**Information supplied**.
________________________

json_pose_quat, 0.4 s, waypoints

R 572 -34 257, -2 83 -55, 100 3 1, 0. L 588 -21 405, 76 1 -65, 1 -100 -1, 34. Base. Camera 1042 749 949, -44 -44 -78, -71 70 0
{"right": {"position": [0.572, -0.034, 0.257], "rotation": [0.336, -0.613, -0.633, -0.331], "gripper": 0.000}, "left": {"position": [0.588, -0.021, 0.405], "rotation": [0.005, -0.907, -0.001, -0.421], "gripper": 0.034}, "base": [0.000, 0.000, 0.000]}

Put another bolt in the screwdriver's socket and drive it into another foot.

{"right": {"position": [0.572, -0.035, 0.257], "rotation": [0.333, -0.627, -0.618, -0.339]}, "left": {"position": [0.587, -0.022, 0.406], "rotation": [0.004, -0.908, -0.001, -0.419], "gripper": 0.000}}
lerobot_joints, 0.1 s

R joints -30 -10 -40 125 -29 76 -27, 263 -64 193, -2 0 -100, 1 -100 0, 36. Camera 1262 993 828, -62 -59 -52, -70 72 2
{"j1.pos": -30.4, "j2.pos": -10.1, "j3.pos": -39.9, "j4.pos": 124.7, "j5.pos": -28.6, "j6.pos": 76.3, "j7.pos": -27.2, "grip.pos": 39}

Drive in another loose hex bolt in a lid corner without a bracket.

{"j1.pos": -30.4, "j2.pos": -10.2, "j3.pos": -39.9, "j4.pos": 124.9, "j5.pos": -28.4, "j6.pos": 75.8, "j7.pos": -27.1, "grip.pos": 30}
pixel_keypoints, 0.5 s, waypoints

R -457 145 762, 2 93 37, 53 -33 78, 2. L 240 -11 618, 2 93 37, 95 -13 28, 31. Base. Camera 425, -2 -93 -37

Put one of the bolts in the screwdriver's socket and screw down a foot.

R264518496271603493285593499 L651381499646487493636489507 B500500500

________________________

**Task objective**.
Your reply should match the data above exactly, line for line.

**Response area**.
json_pose_quat, 0.4 s, waypoints

R 572 -34 257, -2 83 -55, 100 3 1, 0. L 588 -21 405, 76 1 -65, 1 -100 -1, 34. Base. Camera 1042 749 949, -44 -44 -78, -71 70 0
{"right": {"position": [0.572, -0.034, 0.257], "rotation": [0.336, -0.613, -0.633, -0.331], "gripper": 0.000}, "left": {"position": [0.588, -0.021, 0.405], "rotation": [0.005, -0.907, -0.001, -0.421], "gripper": 0.034}, "base": [0.000, 0.000, 0.000]}

Put another bolt in the screwdriver's socket and drive it into another foot.

{"right": {"position": [0.572, -0.035, 0.257], "rotation": [0.333, -0.627, -0.618, -0.339]}, "left": {"position": [0.587, -0.022, 0.406], "rotation": [0.004, -0.908, -0.001, -0.419], "gripper": 0.000}}
lerobot_joints, 0.1 s

R joints -30 -10 -40 125 -29 76 -27, 263 -64 193, -2 0 -100, 1 -100 0, 36. Camera 1262 993 828, -62 -59 -52, -70 72 2
{"j1.pos": -30.4, "j2.pos": -10.1, "j3.pos": -39.9, "j4.pos": 124.7, "j5.pos": -28.6, "j6.pos": 76.3, "j7.pos": -27.2, "grip.pos": 39}

Drive in another loose hex bolt in a lid corner without a bracket.

{"j1.pos": -30.4, "j2.pos": -10.2, "j3.pos": -39.9, "j4.pos": 124.9, "j5.pos": -28.4, "j6.pos": 75.8, "j7.pos": -27.1, "grip.pos": 30}
pixel_keypoints, 0.5 s, waypoints

R -457 145 762, 2 93 37, 53 -33 78, 2. L 240 -11 618, 2 93 37, 95 -13 28, 31. Base. Camera 425, -2 -93 -37

Put one of the bolts in the screwdriver's socket and screw down a foot.

R264518496271603493285593499 L651381499646487493636489507 B500500500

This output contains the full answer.